General form:
(a1 * a2 * a3 ... * an) % m = [(a1 % m) * (a2 % m) * ... * (a3 % m) ] % m
Apply above formula, we have:
(2^64 * x) % m = (((2^64) % m) * (x % m)) % m
For the first part: 2^64 mod m. I can make more general case: 2^t mod m. I have this pseudocode. In will run in N(log t) times. This pseudocode just for t and m are normal integer. Base on range of t and m, you can fix inside function calculation to use BigInteger at suitable point.
long solve(long t, long m) {
if (t == 0) return 1 % m;
if (t == 1) return t % m;
long res = solve(t/2, m);
res = (res * res) % m;
if (t % 2 == 1) res = (res * 2) % m;
return res;
}
Thanks for OldCurmudgeon. Above code can be one simple line:
BigInteger res = (new BigInteger("2")).
modPow(new BigInteger("64"), new BigInteger("" + m));
Here is the implementation of modPow. This implementation uses different approach. Algorithm starts from m: will break m in to m = 2^k*q. Then will find modulo of 2^k and q then use Chinese Reminder theorem combines result.
public BigInteger modPow(BigInteger exponent, BigInteger m) {
if (m.signum <= 0)
throw new ArithmeticException("BigInteger: modulus not positive");
// Trivial cases
if (exponent.signum == 0)
return (m.equals(ONE) ? ZERO : ONE);
if (this.equals(ONE))
return (m.equals(ONE) ? ZERO : ONE);
if (this.equals(ZERO) && exponent.signum >= 0)
return ZERO;
if (this.equals(negConst[1]) && (!exponent.testBit(0)))

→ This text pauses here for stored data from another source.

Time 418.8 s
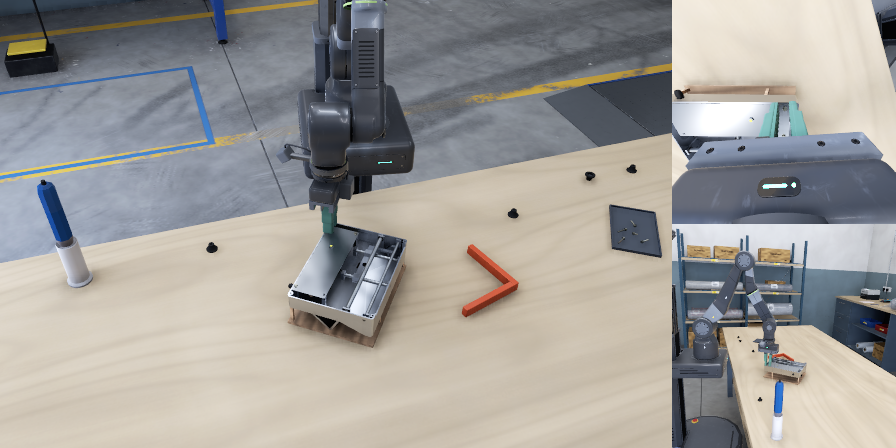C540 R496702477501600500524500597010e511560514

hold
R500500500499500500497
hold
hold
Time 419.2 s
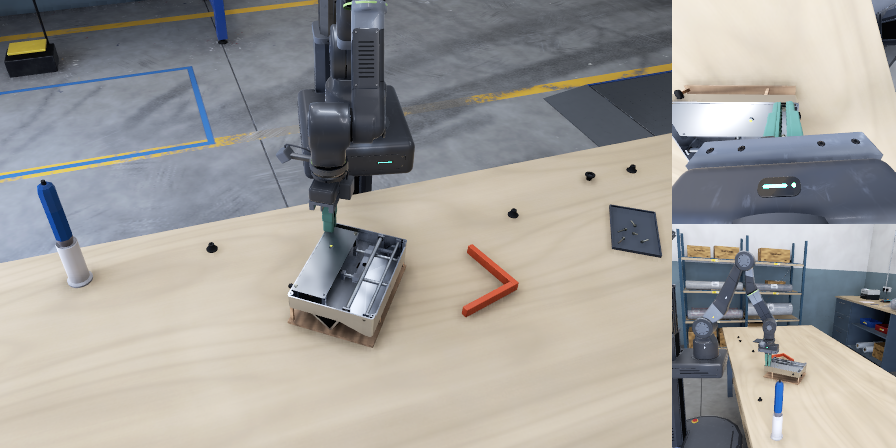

return (m.equals(ONE) ? ZERO : ONE);
boolean invertResult;
if ((invertResult = (exponent.signum < 0)))
exponent = exponent.negate();
BigInteger base = (this.signum < 0 || this.compareTo(m) >= 0
? this.mod(m) : this);
BigInteger result;
if (m.testBit(0)) { // odd modulus
result = base.oddModPow(exponent, m);
} else {
/*
* Even modulus. Tear it into an "odd part" (m1) and power of two
* (m2), exponentiate mod m1, manually exponentiate mod m2, and
* use Chinese Remainder Theorem to combine results.
*/
// Tear m apart into odd part (m1) and power of 2 (m2)
int p = m.getLowestSetBit(); // Max pow of 2 that divides m
BigInteger m1 = m.shiftRight(p); // m/2**p
BigInteger m2 = ONE.shiftLeft(p); // 2**p
// Calculate new base from m1
BigInteger base2 = (this.signum < 0 || this.compareTo(m1) >= 0
? this.mod(m1) : this);
// Caculate (base ** exponent) mod m1.
BigInteger a1 = (m1.equals(ONE) ? ZERO :
base2.oddModPow(exponent, m1));
// Calculate (this ** exponent) mod m2
BigInteger a2 = base.modPow2(exponent, p);
// Combine results using Chinese Remainder Theorem
BigInteger y1 = m2.modInverse(m1);
BigInteger y2 = m1.modInverse(m2);
if (m.mag.length < MAX_MAG_LENGTH / 2) {
result = a1.multiply(m2).multiply(y1).add(a2.multiply(m1).multiply(y2)).mod(m);
} else {
MutableBigInteger t1 = new MutableBigInteger();
new MutableBigInteger(a1.multiply(m2)).multiply(new MutableBigInteger(y1), t1);
MutableBigInteger t2 = new MutableBigInteger();
new MutableBigInteger(a2.multiply(m1)).multiply(new MutableBigInteger(y2), t2);
t1.add(t2);
MutableBigInteger q = new MutableBigInteger();
result = t1.divide(new MutableBigInteger(m), q).toBigInteger();
}
}
return (invertResult ? result.modInverse(m) : result);
}
For the second part: you can easily use BigInteger or simply normal calculation, depend on range of x and m.